A Simple Intuition for Overfitting, or Why Testing on Training Data is a Bad Idea

When you first start out with machine learning you load a dataset and try models. You might think to yourself, why can’t I just build a model with all of the data and evaluate it on the same dataset?

It seems reasonable. More data to train the model is better, right? Evaluating the model and reporting results on the same dataset will tell you how good the model is, right?

Wrong.

In this post you will discover the difficulties with this reasoning and develop an intuition for why it is important to test a model on unseen data.

Train and Test on the Same Dataset

If you have a dataset, say the iris flower dataset, what is the best model of that dataset?

Irises

Irises
Photo by dottieg2007, some rights reserved

The best model is the dataset itself. If you take a given data instance and ask for it’s classification, you can look that instance up in the dataset and report the correct result every time.

This is the problem you are solving when you train and test a model on the same dataset.

You are asking the model to make predictions to data that it has “seen” before. Data that was used to create the model. The best model for this problem is the look-up model described above.

Descriptive Model

There are some circumstances where you do want to train a model and evaluate it with the same dataset.

You may want to simplify the explanation of a predictive variable from data. For example, you may want a set of simple rules or a decision tree that best describes the observations you have collected.

In this case, you are building a descriptive model.

These models can be vey useful and can help you in your project or your business to better understand how the attributes relate to the predictive value. You can add meaning to the results with the domain expertise that you have.

The important limitation of a descriptive model is that it is limited to describing the data on which it was trained. You have no idea how accurate a predictive the model it is.

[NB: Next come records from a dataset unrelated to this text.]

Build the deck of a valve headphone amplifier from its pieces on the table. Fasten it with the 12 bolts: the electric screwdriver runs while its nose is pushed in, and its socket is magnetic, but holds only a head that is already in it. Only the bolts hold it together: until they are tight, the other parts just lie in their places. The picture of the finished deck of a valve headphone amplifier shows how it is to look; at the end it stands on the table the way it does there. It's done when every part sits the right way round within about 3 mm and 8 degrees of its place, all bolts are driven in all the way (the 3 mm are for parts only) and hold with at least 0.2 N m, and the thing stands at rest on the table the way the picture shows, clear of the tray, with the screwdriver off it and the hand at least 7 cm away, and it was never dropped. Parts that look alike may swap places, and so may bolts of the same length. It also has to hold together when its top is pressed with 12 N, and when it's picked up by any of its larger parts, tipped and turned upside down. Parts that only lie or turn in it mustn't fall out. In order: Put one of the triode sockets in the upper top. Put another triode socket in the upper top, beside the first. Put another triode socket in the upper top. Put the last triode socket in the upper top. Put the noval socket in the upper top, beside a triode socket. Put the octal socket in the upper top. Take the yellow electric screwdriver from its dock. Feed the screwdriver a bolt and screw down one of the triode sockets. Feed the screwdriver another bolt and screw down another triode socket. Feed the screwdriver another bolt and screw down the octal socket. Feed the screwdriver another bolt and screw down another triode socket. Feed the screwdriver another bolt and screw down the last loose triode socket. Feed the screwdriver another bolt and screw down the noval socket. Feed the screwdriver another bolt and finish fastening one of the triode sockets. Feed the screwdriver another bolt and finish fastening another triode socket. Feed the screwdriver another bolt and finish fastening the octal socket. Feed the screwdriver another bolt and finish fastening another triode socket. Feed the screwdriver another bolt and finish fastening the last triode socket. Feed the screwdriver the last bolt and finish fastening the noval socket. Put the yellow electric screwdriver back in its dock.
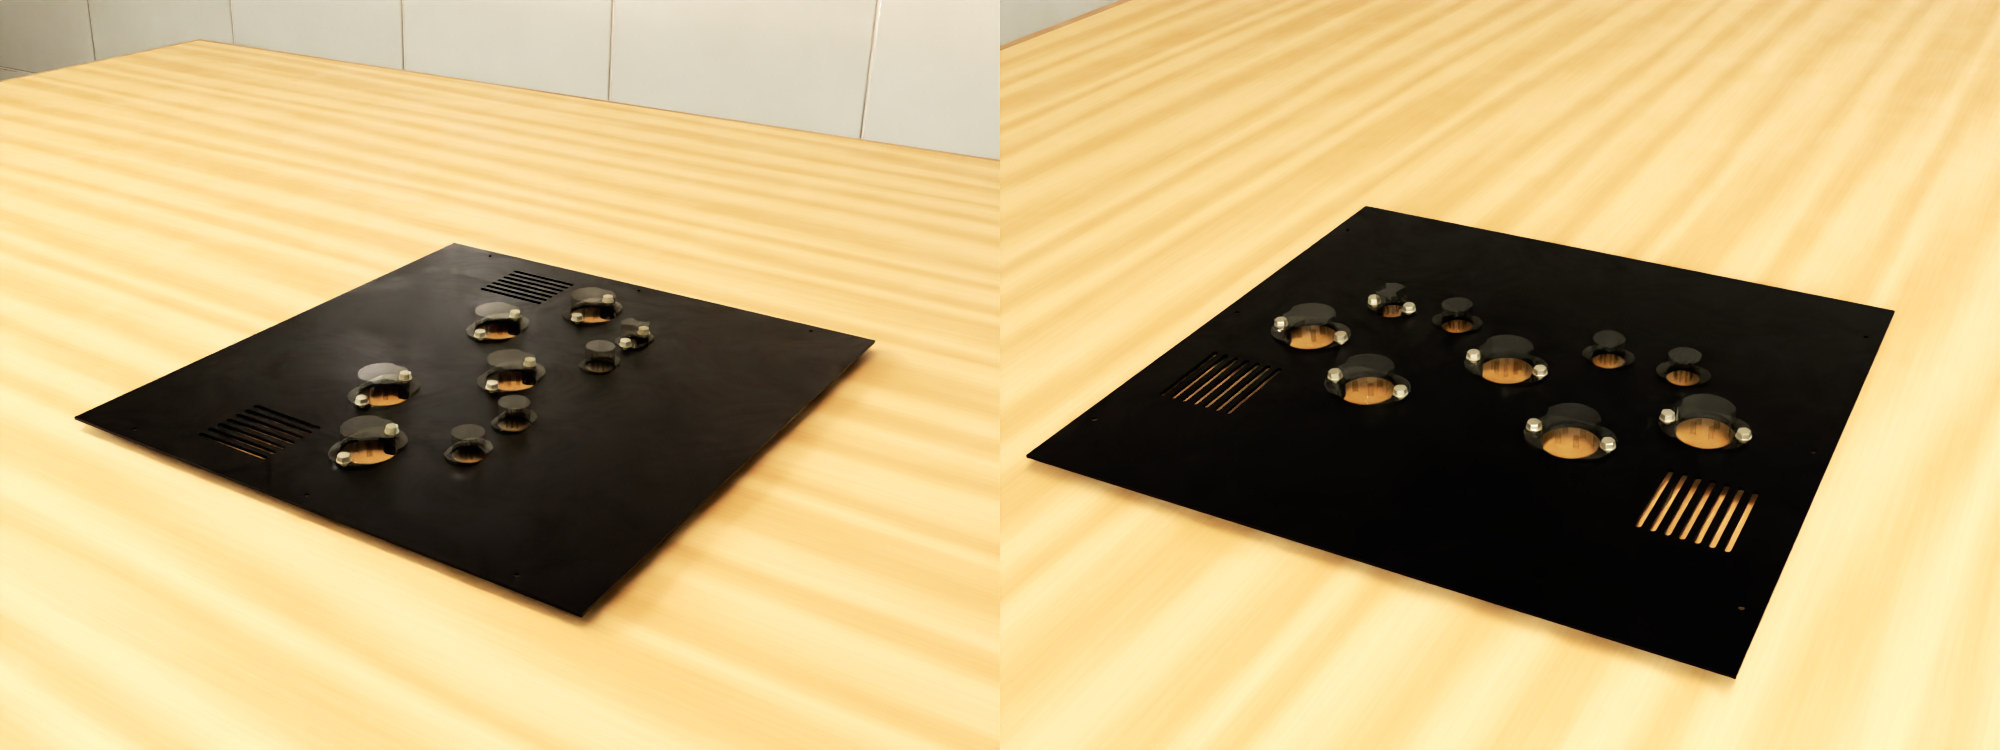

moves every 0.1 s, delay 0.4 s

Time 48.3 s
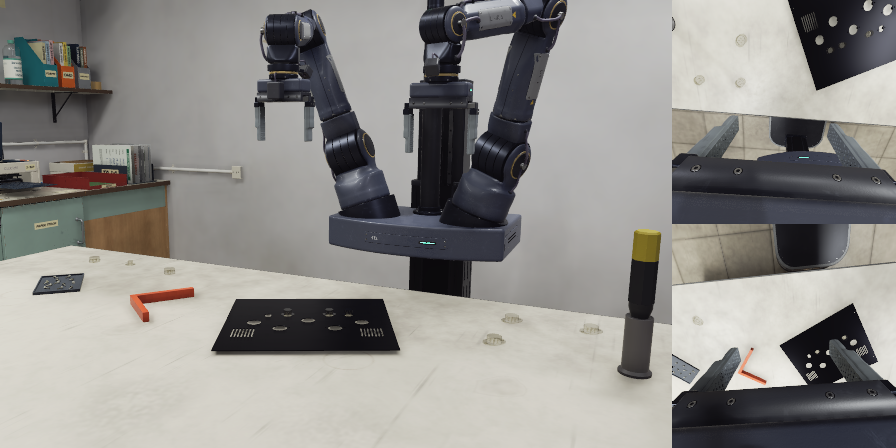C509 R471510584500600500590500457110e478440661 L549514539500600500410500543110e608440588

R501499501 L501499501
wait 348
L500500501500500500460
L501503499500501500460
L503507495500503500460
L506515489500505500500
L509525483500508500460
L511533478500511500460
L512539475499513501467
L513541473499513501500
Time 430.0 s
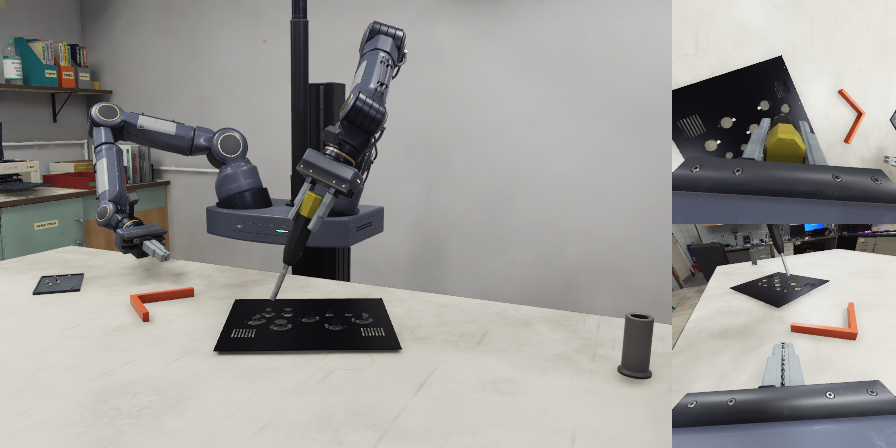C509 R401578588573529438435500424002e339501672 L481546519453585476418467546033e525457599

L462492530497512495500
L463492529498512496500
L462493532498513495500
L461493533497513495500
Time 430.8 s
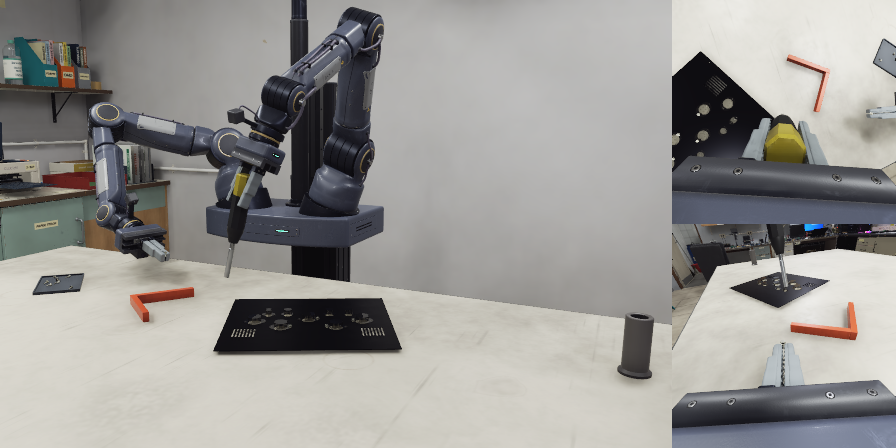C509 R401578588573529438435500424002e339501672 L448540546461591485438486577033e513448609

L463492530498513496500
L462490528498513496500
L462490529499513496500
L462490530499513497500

Modeling a Target Function

Consider a made up classification problem that goal of which is to classify data instances as either red or green.

Modeling a Target Function

Modeling a Target Function
Photo by seantoyer, some rights reserved.

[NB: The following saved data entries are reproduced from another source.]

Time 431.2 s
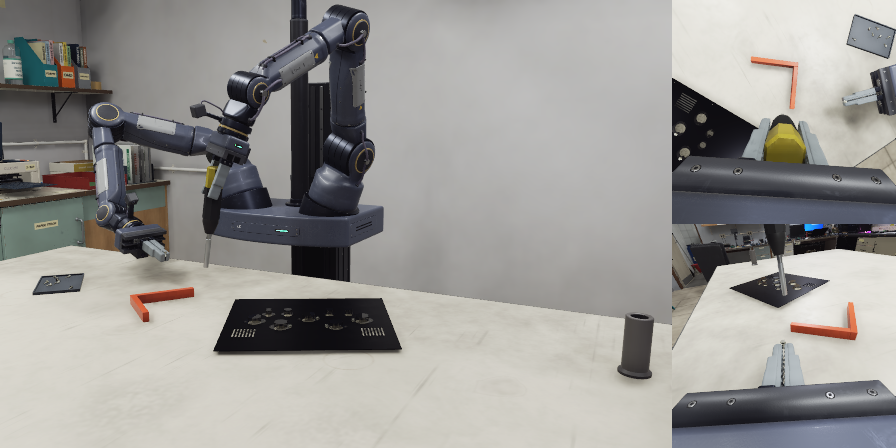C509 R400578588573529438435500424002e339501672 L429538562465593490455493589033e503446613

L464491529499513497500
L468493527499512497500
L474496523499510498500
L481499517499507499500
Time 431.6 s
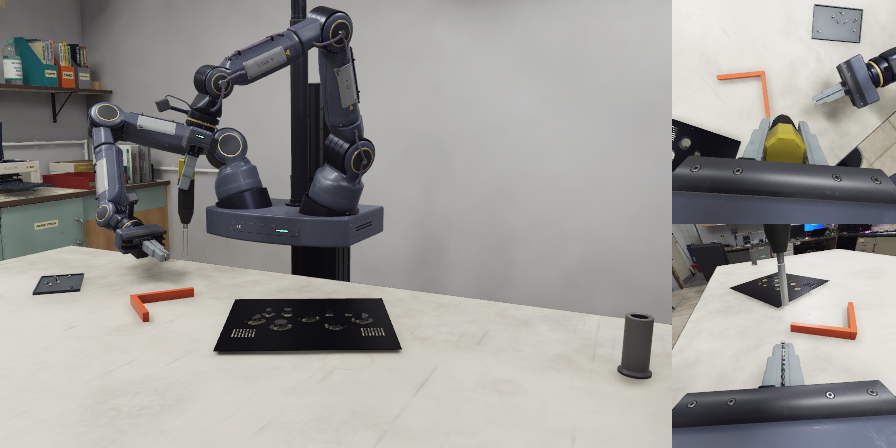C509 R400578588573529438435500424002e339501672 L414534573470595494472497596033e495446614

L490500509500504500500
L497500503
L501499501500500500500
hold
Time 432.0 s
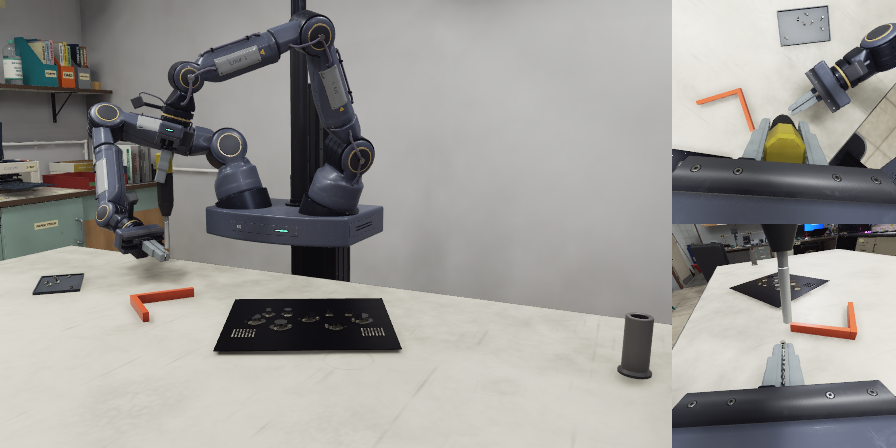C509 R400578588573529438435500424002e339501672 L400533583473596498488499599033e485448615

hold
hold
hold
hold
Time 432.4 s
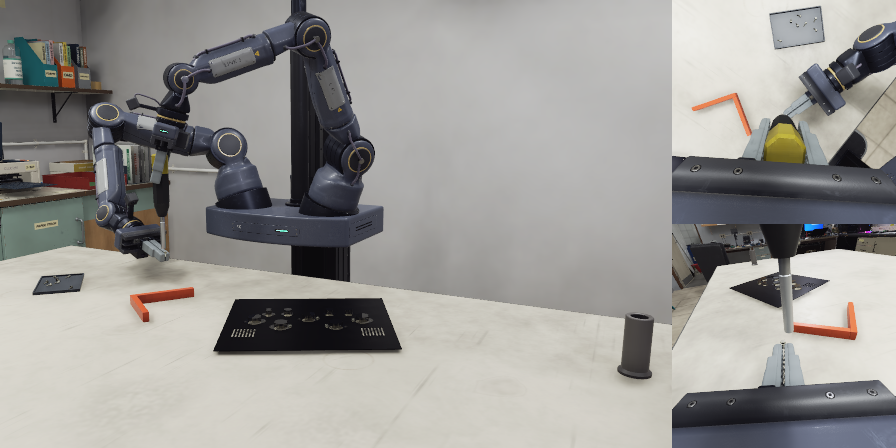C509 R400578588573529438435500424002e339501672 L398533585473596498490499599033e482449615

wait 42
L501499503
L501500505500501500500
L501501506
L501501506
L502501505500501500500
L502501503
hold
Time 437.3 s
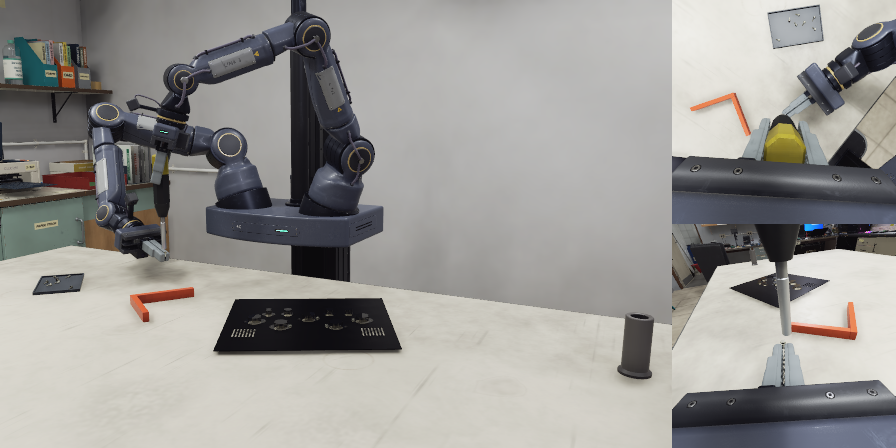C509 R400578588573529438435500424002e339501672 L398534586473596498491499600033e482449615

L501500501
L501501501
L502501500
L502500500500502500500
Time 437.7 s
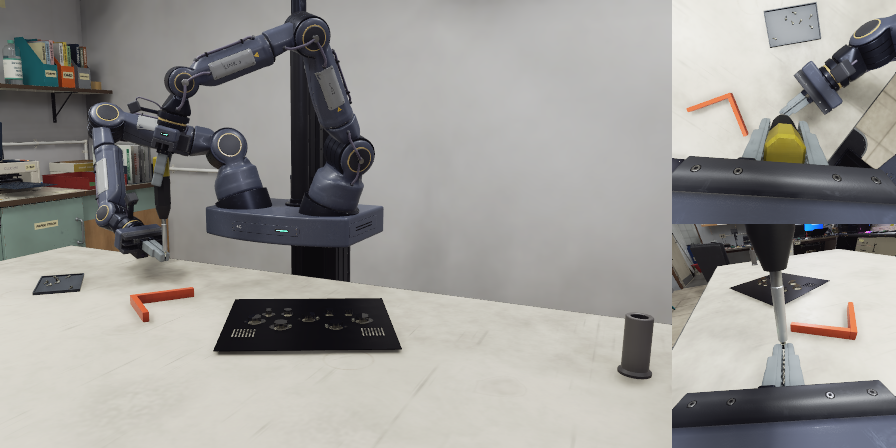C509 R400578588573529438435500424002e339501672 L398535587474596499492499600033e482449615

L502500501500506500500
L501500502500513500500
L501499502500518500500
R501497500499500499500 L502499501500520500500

For this problem, assume that there exists a perfect model, or a perfect function that can correctly discriminate any data instance from the domain as red or green. In the context of a specific problem, the perfect discrimination function very likely has profound meaning in the problem domain to the domain experts. We want to think about that and try to tap into that perspective. We want to deliver that result.

Our goal when making a predictive model for this problem is to best approximate this perfect discrimination function.

We build our approximation of the perfect discrimination function using sample data collected from the domain. It’s not all the possible data, it’s a sample or subset of all possible data. If we had all the data, there would be no need to make predictions because the answers could just be looked up.

The data we use to build our approximate model contains structure within it pertaining the the ideal discrimination function. Your goal with data preparation is to best expose that structure to the modeling algorithm. The data also contains things that are irrelevant to the discrimination function such as biases from the selection of the data and random noise that perturbs and hides the structure. The model you select to approximate the function must navigate these obstacles.

The framework helps us understand the deeper difference between a descriptive and predictive model.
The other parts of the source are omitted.